Action in the Senate
Before the House voted to change the quorum requirement for Ex-Im’s board, the Senate Appropriations Committee passed its own version of the State and Foreign Operations appropriations bill, which included language from Sen. Lindsey Graham, R-S.C., addressing vacancies on the bank’s panel.
Late last month, the panel approved changes to the law—which Dent’s amendment mirrored—that would allow the membership of Ex-Im’s board to constitute a quorum if there are three vacant seats.
Graham chairs the subcommittee overseeing state and foreign operations.
A staffer with the Senate Banking Committee said that Shelby, who heads the panel, wasn’t told that the State and Foreign Operations appropriations bill included language changing the quorum for Ex-Im’s board.
Because the Senate Banking Committee is Ex-Im’s authorizing committee, Graham broke protocol by not consulting with the committee before adding legislation changing Ex-Im’s quorum requirement to the appropriations bill, the staffer said.
A spokesman for Graham told The Daily Signal that the South Carolina senator “strongly supports a full-functioning” bank and noted that the bill passed the committee unanimously.
“If the French, Chinese, and others want to shut down their export banks and credit agencies, we’ll do the same,” spokesman Kevin Bishop said. “But until then, we aren’t going to unilaterally disarm. We need [the] Ex-Im Bank up and running to ensure American manufacturers and American workers are on a level playing field in the international marketplace.”
Republican leaders in the House and Senate are working to pass 12 individual appropriations bills, but with the number of working days left dwindling, reports indicate lawmakers could pass an omnibus spending bill for 2017 in December.
If the omnibus spending bill includes changes to Ex-Im’s quorum, it would likely set up a showdown between conservatives who oppose the bank and its Republican supporters.
“Typically, if the language is included in both [Senate and House] bills, then it withstands a greater chance of making it in a final bill,” Dent said of Ex-Im language being included in an omnibus spending bill. “It should be an issue that would be agreed to. It doesn’t mean it would be automatically inserted, but I think it should be.”
“The fact its in both bills means it has a better chance of getting into the final [spending package],” he continued.

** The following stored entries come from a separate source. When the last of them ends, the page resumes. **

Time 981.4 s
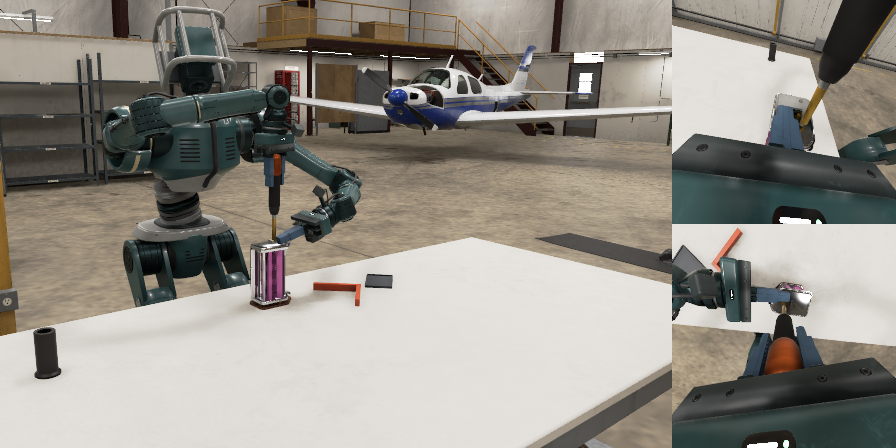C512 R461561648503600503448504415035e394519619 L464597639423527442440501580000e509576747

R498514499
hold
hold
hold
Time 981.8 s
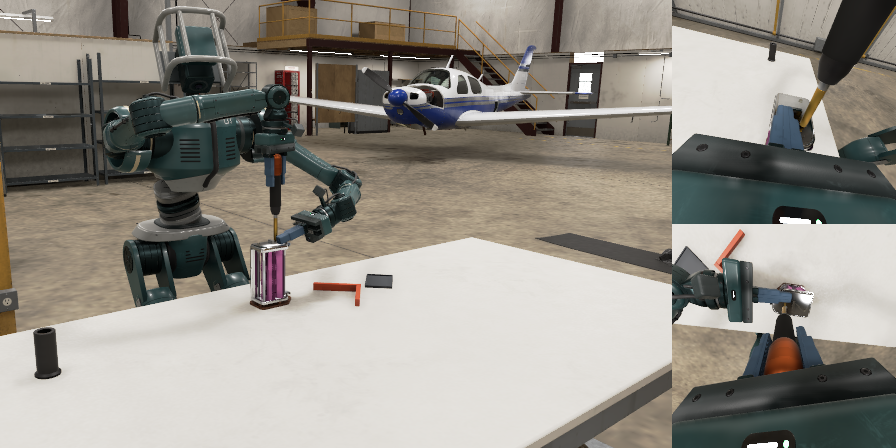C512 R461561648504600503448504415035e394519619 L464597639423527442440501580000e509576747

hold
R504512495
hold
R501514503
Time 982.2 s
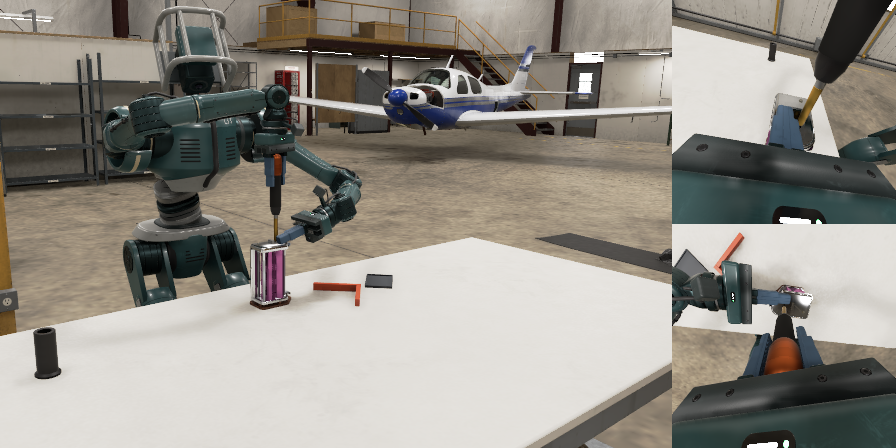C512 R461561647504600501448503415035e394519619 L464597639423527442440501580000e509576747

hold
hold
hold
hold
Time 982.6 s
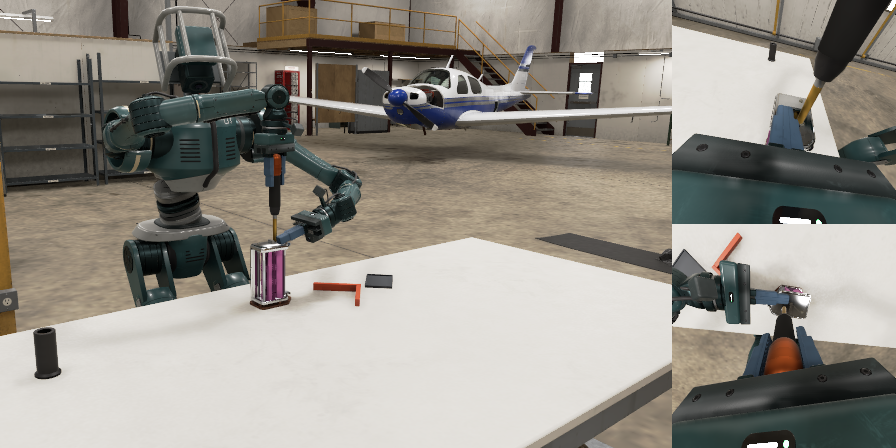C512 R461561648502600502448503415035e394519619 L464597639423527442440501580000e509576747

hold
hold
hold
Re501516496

Shelby, the Senate Banking Committee staffer said, will continue to oppose nominations to Ex-Im’s board.
Dan Holler, spokesman for the lobbying group Heritage Action for America, said lawmakers are giving more power to the executive branch by approving changes to Ex-Im’s quorum requirement.
In doing so, Holler continued, Congress would be incentivizing the executive branch to avoid the confirmation process, since seats on Ex-Im’s board could remain open and the board could still approve transactions of more than $10 million.

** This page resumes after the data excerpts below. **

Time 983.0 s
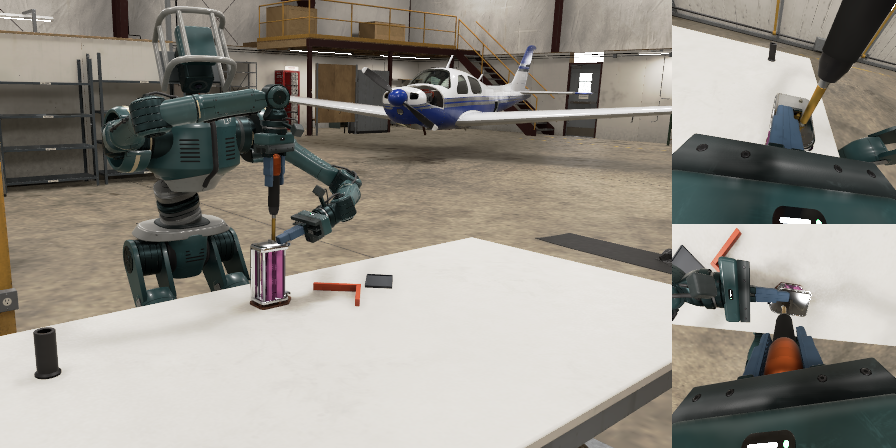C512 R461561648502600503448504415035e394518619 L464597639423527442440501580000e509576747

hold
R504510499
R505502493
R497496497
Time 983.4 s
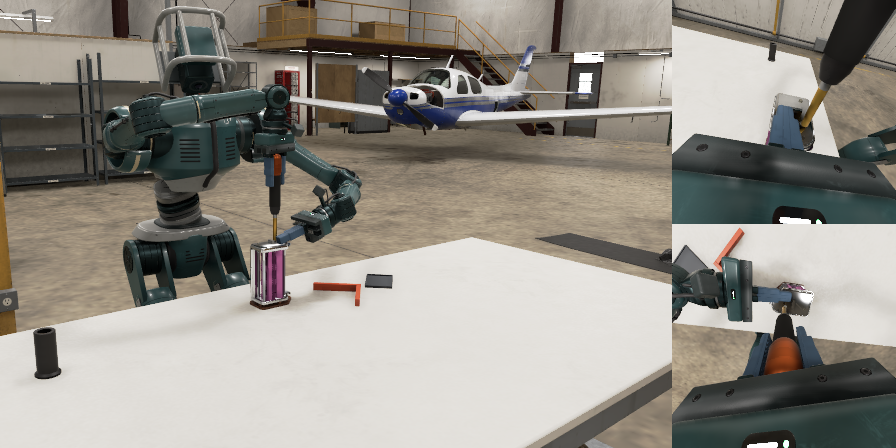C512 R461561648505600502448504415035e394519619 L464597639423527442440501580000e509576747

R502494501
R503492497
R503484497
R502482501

Additionally, Holler agreed that there are reasons to be concerned about an omnibus spending package since including the language would effectively circumvent Shelby.
“We’re going to bypass a Senate committee chairman, a Republican who won a primary vote, who has the gavel because Republicans have the Senate, and we’re going to override him in a lame duck with an appropriations rider that should be a concern to the extent that this is one of those issues that percolates to the top,” Holler said. “It’s another example of why these omnibus spending bills are bad. There’s just so much packed into them, and it’s hard to know every detail.”
There are currently 30 transactions worth $20 billion awaiting board approval.
The bank sparked debate in Congress two years ago when conservative lawmakers, arguing the bank is an engine of cronyism and corporate welfare, challenged its charter renewal.
Supporters of the bank, which include Republicans and Democrats, said the institution creates jobs and helps small business compete globally.
Ex-Im’s charter expired last July, but it was revived in December.